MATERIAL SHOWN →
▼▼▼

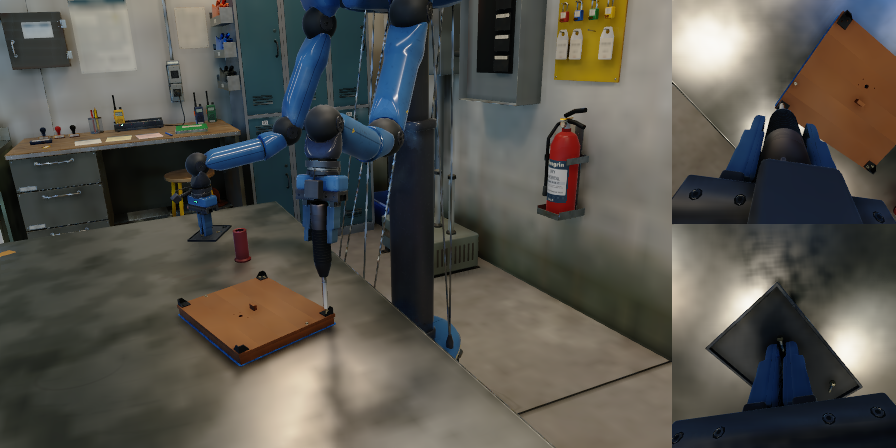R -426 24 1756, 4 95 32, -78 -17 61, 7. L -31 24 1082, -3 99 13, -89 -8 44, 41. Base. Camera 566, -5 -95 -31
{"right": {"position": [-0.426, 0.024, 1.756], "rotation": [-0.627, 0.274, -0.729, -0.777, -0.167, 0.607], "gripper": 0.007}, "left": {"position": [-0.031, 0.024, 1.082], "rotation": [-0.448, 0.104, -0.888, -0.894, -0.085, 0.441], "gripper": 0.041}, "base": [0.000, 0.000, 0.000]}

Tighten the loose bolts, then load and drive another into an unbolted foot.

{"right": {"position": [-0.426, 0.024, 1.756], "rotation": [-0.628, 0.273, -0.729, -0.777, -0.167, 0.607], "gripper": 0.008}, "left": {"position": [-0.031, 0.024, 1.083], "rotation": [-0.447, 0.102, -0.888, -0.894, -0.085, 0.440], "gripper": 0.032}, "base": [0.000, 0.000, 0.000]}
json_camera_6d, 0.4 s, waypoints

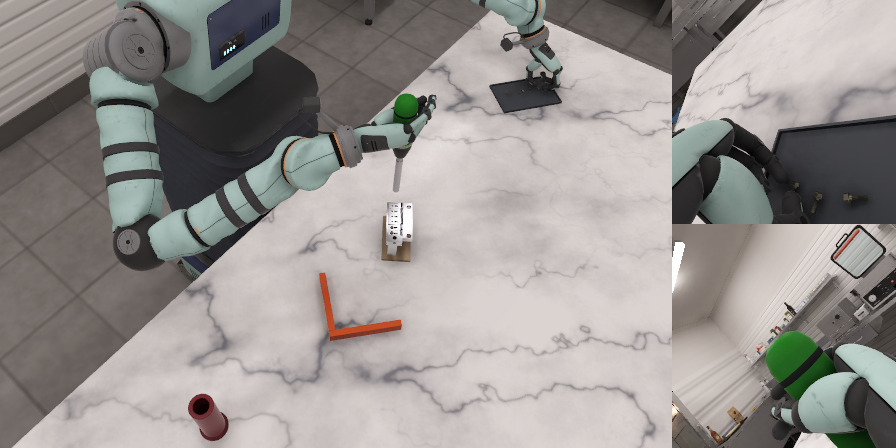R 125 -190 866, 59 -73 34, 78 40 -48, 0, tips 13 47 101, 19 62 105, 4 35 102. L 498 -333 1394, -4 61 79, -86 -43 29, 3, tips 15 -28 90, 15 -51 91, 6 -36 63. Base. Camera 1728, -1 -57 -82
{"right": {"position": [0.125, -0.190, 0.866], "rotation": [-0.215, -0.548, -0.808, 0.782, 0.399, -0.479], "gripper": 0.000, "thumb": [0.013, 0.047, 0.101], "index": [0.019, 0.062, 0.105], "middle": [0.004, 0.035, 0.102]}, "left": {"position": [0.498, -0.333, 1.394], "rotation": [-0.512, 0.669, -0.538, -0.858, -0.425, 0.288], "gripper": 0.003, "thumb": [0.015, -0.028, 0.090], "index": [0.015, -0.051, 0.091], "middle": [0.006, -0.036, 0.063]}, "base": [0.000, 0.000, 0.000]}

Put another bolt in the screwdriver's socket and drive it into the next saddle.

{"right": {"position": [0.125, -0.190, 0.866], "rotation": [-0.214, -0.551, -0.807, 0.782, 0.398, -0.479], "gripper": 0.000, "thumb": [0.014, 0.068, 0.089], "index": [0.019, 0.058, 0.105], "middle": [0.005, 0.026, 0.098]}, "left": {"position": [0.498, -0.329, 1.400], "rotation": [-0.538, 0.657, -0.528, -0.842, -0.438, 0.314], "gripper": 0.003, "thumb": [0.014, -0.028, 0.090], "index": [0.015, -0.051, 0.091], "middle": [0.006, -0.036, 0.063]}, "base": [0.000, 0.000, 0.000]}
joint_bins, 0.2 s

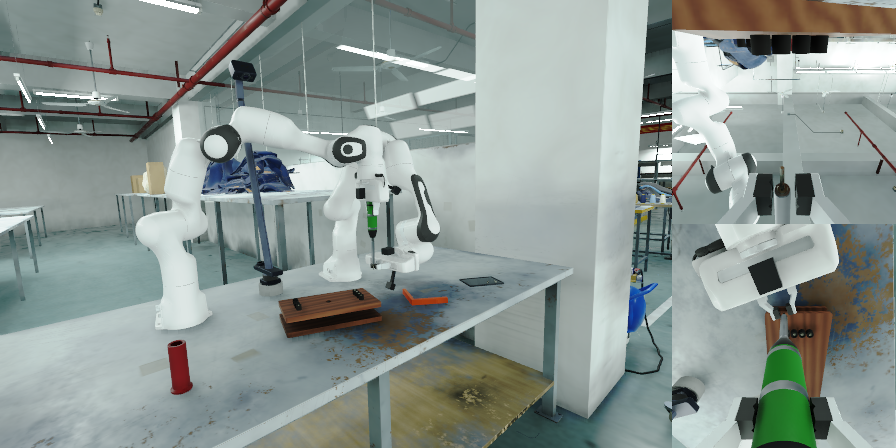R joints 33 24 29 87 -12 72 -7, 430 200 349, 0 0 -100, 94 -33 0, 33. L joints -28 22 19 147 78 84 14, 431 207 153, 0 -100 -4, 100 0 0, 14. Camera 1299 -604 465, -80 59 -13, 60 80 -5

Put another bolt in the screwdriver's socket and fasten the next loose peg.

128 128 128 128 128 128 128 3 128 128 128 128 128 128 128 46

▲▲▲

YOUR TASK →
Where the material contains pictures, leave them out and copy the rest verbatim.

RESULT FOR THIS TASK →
R -426 24 1756, 4 95 32, -78 -17 61, 7. L -31 24 1082, -3 99 13, -89 -8 44, 41. Base. Camera 566, -5 -95 -31
{"right": {"position": [-0.426, 0.024, 1.756], "rotation": [-0.627, 0.274, -0.729, -0.777, -0.167, 0.607], "gripper": 0.007}, "left": {"position": [-0.031, 0.024, 1.082], "rotation": [-0.448, 0.104, -0.888, -0.894, -0.085, 0.441], "gripper": 0.041}, "base": [0.000, 0.000, 0.000]}

Tighten the loose bolts, then load and drive another into an unbolted foot.

{"right": {"position": [-0.426, 0.024, 1.756], "rotation": [-0.628, 0.273, -0.729, -0.777, -0.167, 0.607], "gripper": 0.008}, "left": {"position": [-0.031, 0.024, 1.083], "rotation": [-0.447, 0.102, -0.888, -0.894, -0.085, 0.440], "gripper": 0.032}, "base": [0.000, 0.000, 0.000]}
json_camera_6d, 0.4 s, waypoints

R 125 -190 866, 59 -73 34, 78 40 -48, 0, tips 13 47 101, 19 62 105, 4 35 102. L 498 -333 1394, -4 61 79, -86 -43 29, 3, tips 15 -28 90, 15 -51 91, 6 -36 63. Base. Camera 1728, -1 -57 -82
{"right": {"position": [0.125, -0.190, 0.866], "rotation": [-0.215, -0.548, -0.808, 0.782, 0.399, -0.479], "gripper": 0.000, "thumb": [0.013, 0.047, 0.101], "index": [0.019, 0.062, 0.105], "middle": [0.004, 0.035, 0.102]}, "left": {"position": [0.498, -0.333, 1.394], "rotation": [-0.512, 0.669, -0.538, -0.858, -0.425, 0.288], "gripper": 0.003, "thumb": [0.015, -0.028, 0.090], "index": [0.015, -0.051, 0.091], "middle": [0.006, -0.036, 0.063]}, "base": [0.000, 0.000, 0.000]}

Put another bolt in the screwdriver's socket and drive it into the next saddle.

{"right": {"position": [0.125, -0.190, 0.866], "rotation": [-0.214, -0.551, -0.807, 0.782, 0.398, -0.479], "gripper": 0.000, "thumb": [0.014, 0.068, 0.089], "index": [0.019, 0.058, 0.105], "middle": [0.005, 0.026, 0.098]}, "left": {"position": [0.498, -0.329, 1.400], "rotation": [-0.538, 0.657, -0.528, -0.842, -0.438, 0.314], "gripper": 0.003, "thumb": [0.014, -0.028, 0.090], "index": [0.015, -0.051, 0.091], "middle": [0.006, -0.036, 0.063]}, "base": [0.000, 0.000, 0.000]}
joint_bins, 0.2 s

R joints 33 24 29 87 -12 72 -7, 430 200 349, 0 0 -100, 94 -33 0, 33. L joints -28 22 19 147 78 84 14, 431 207 153, 0 -100 -4, 100 0 0, 14. Camera 1299 -604 465, -80 59 -13, 60 80 -5

Put another bolt in the screwdriver's socket and fasten the next loose peg.

128 128 128 128 128 128 128 3 128 128 128 128 128 128 128 46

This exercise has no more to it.